MLE & MAP¶
Maximum Likelihood: Pick the parameters under which the data is most probable under our model.
$$ w_{ML} = \arg\max_w P(\mathcal{X} | w) $$
Maximum a Posteriori: Pick the parameters under which the data is most probable, weighted by our prior beliefs.

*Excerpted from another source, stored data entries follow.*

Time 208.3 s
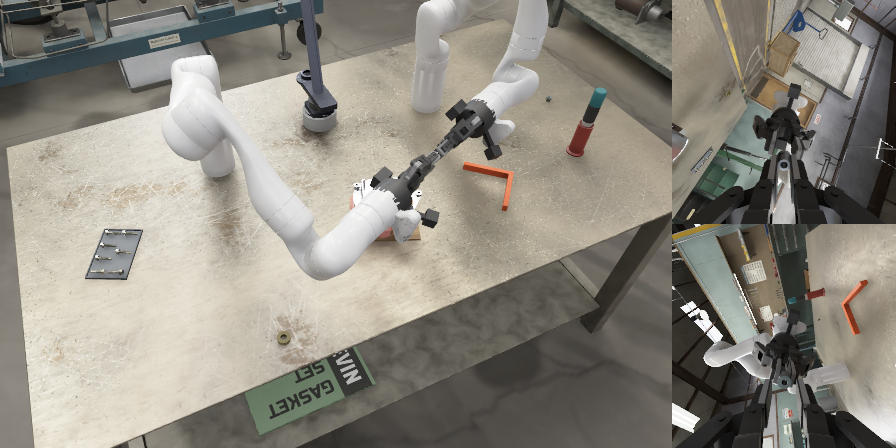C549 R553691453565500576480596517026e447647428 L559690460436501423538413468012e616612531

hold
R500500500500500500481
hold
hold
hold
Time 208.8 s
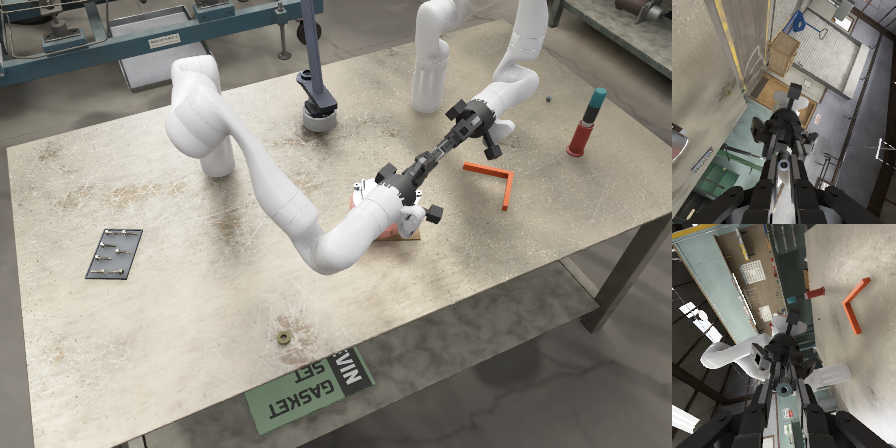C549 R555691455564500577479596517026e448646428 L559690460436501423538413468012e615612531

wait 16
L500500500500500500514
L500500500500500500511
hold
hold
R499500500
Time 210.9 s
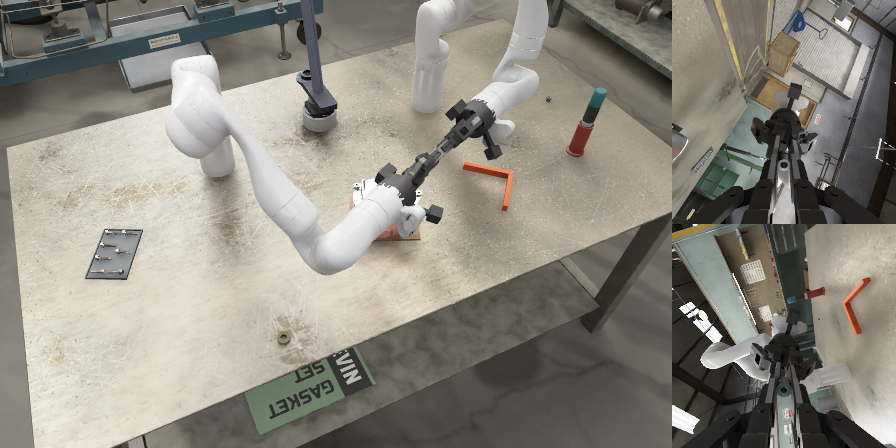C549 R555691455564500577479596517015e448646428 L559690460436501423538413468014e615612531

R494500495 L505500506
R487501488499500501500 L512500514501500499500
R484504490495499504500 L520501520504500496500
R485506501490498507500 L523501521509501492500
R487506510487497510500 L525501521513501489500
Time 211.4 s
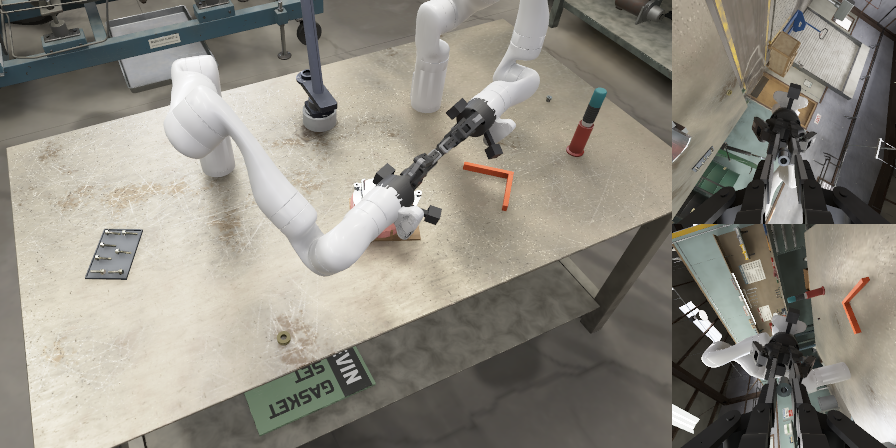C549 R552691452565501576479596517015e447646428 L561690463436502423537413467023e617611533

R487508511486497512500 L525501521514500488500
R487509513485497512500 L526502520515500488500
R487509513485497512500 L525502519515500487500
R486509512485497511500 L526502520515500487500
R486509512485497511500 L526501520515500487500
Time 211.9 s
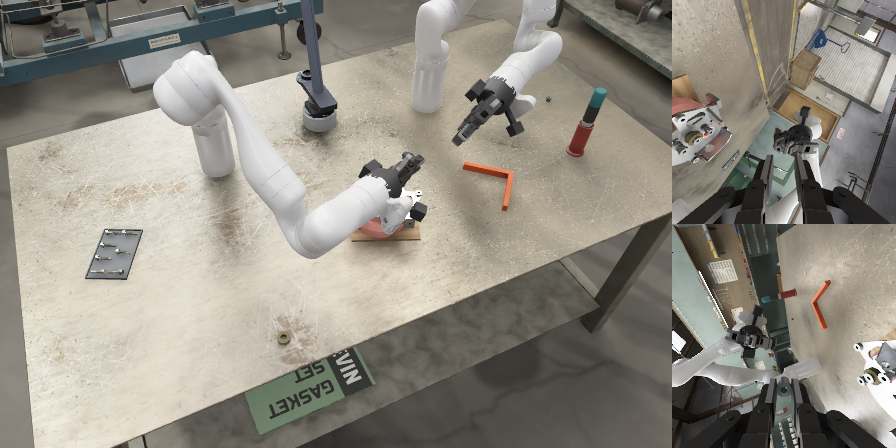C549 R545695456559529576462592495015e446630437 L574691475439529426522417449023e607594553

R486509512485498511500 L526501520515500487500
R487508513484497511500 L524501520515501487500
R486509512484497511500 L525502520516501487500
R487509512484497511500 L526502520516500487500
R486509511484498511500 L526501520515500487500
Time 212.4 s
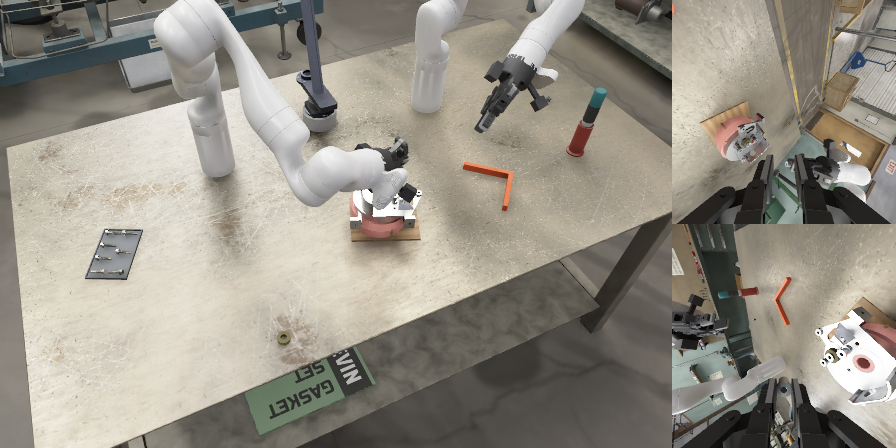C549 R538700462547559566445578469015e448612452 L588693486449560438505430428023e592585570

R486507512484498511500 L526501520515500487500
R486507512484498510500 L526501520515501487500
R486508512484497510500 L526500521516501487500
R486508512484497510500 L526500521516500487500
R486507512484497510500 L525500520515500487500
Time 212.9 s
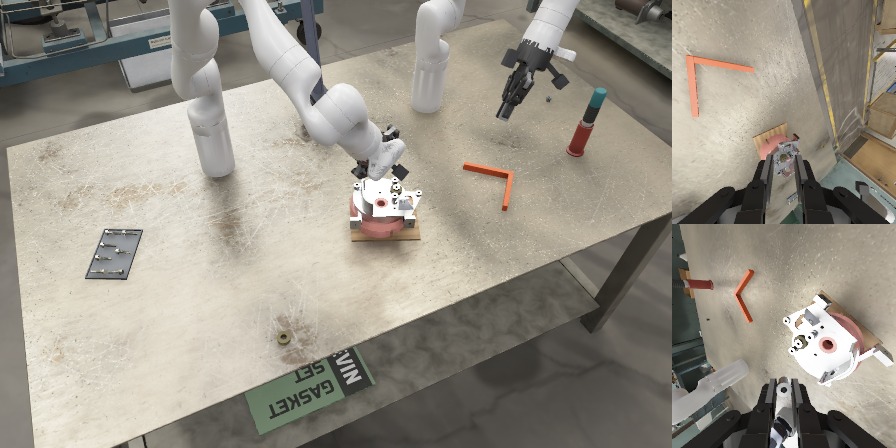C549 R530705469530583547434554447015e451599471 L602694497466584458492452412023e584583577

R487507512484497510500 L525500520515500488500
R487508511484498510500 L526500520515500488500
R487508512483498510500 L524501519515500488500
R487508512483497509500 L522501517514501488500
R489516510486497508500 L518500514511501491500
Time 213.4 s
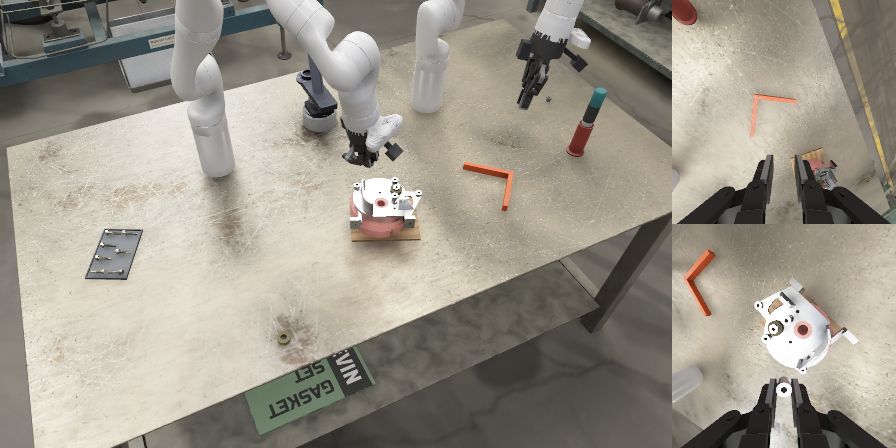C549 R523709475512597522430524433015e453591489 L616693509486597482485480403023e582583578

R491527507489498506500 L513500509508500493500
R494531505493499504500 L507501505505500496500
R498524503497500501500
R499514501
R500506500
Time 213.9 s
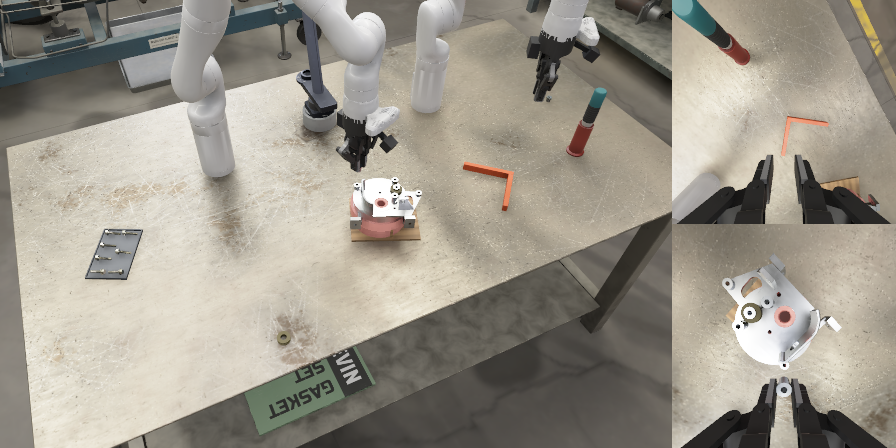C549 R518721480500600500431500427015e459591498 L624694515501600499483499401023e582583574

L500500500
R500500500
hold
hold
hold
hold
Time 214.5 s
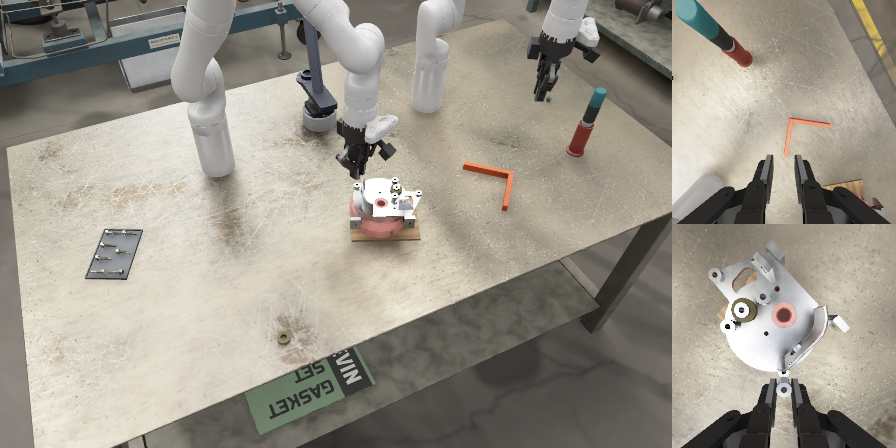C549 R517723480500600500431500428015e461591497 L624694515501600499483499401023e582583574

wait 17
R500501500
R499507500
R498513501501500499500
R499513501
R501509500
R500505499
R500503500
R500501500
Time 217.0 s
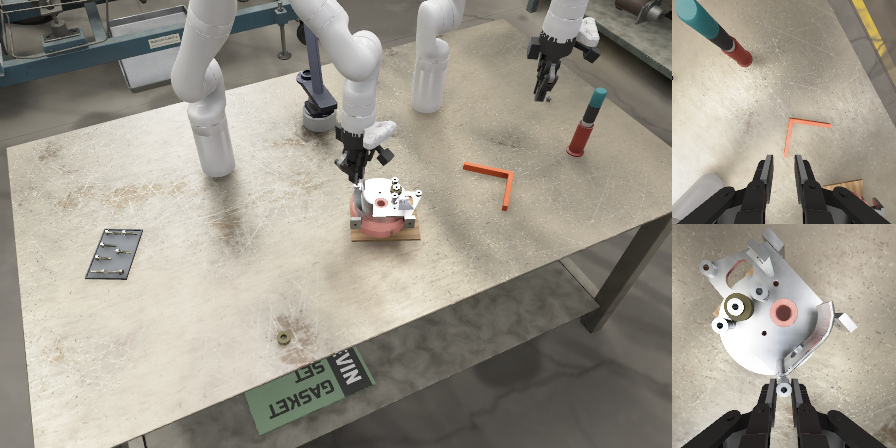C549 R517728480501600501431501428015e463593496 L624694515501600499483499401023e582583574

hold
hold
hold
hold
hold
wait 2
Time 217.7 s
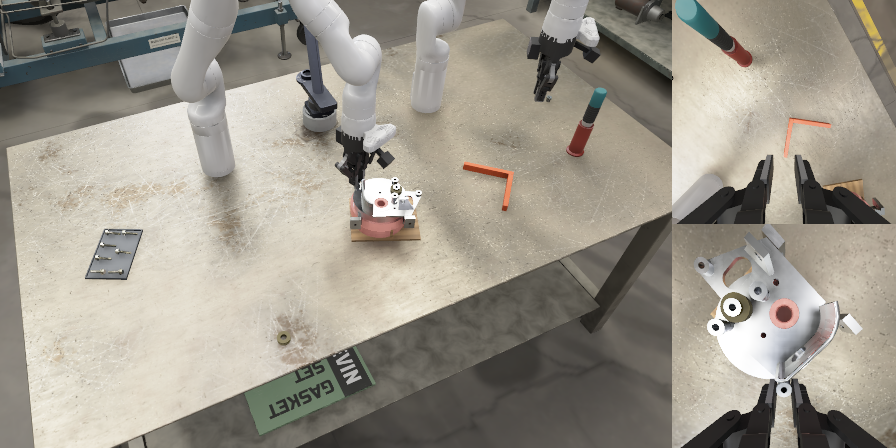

$$ w_{MAP} = \arg\max_w P(\mathcal{X} | w) P(w) $$
Maximum Likelihood Interpretation of Least Squares Regression¶
Maximum Likelihood $w$¶
Assume a stochastic model $$ \begin{gather} t = y(x,w) + \epsilon \\ \epsilon \sim \mathcal{N}(0, \beta^{-1}) \end{gather} $$ where $\beta$ represents precision.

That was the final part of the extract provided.